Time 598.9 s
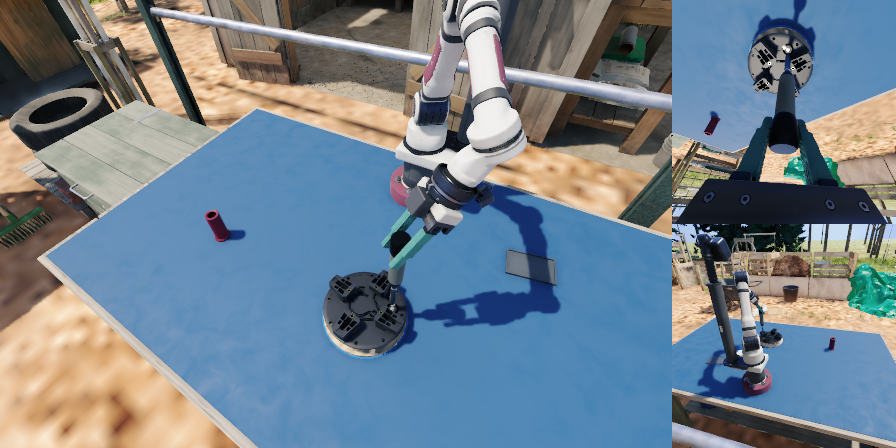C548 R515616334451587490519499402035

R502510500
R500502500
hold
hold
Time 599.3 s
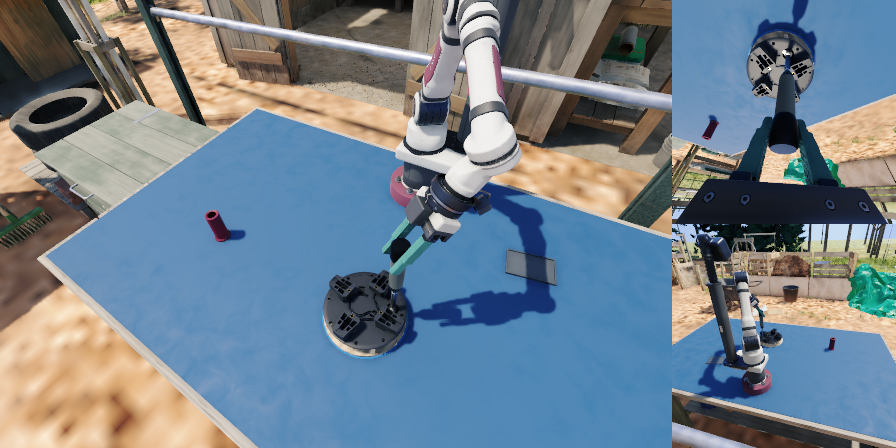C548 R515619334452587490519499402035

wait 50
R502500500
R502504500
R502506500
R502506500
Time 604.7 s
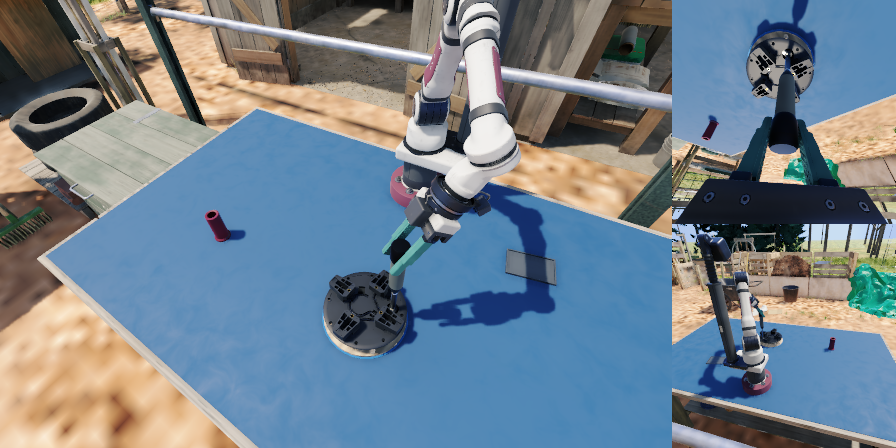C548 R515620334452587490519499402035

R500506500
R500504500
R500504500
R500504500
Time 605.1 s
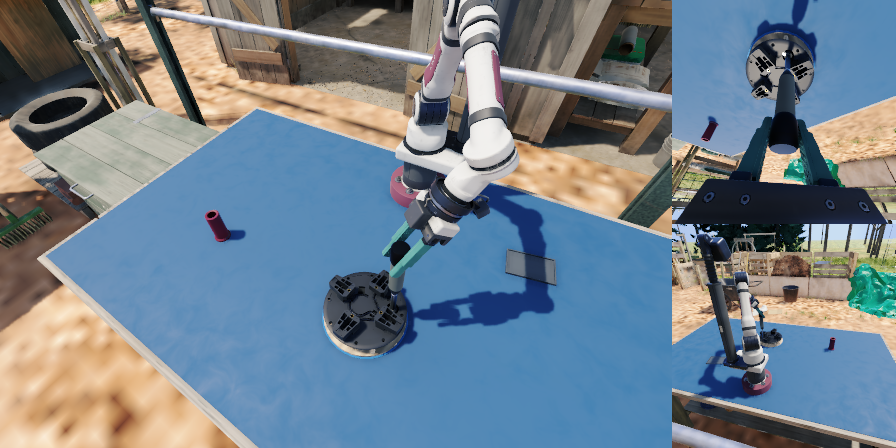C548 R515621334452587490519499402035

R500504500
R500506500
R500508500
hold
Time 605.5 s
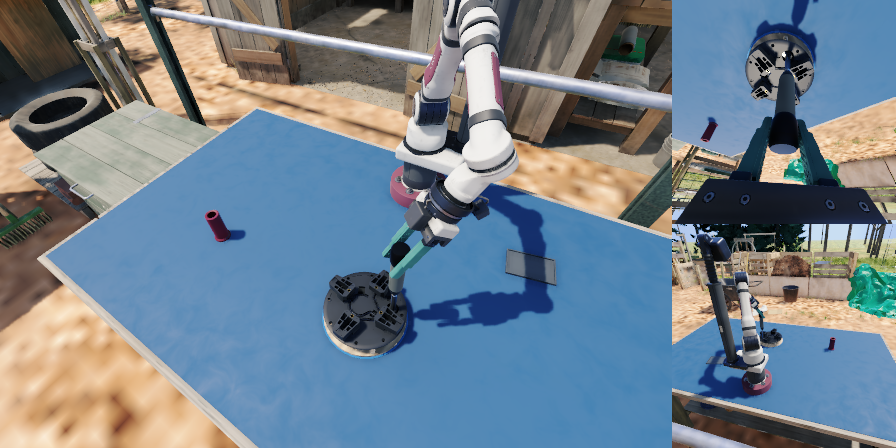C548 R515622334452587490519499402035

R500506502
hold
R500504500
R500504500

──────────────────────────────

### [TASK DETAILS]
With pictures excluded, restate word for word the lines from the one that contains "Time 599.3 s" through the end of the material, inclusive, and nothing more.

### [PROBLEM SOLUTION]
Time 599.3 s
C548 R515619334452587490519499402035

wait 50
R502500500
R502504500
R502506500
R502506500
Time 604.7 s
C548 R515620334452587490519499402035

R500506500
R500504500
R500504500
R500504500
Time 605.1 s
C548 R515621334452587490519499402035

R500504500
R500506500
R500508500
hold
Time 605.5 s
C548 R515622334452587490519499402035

R500506502
hold
R500504500
R500504500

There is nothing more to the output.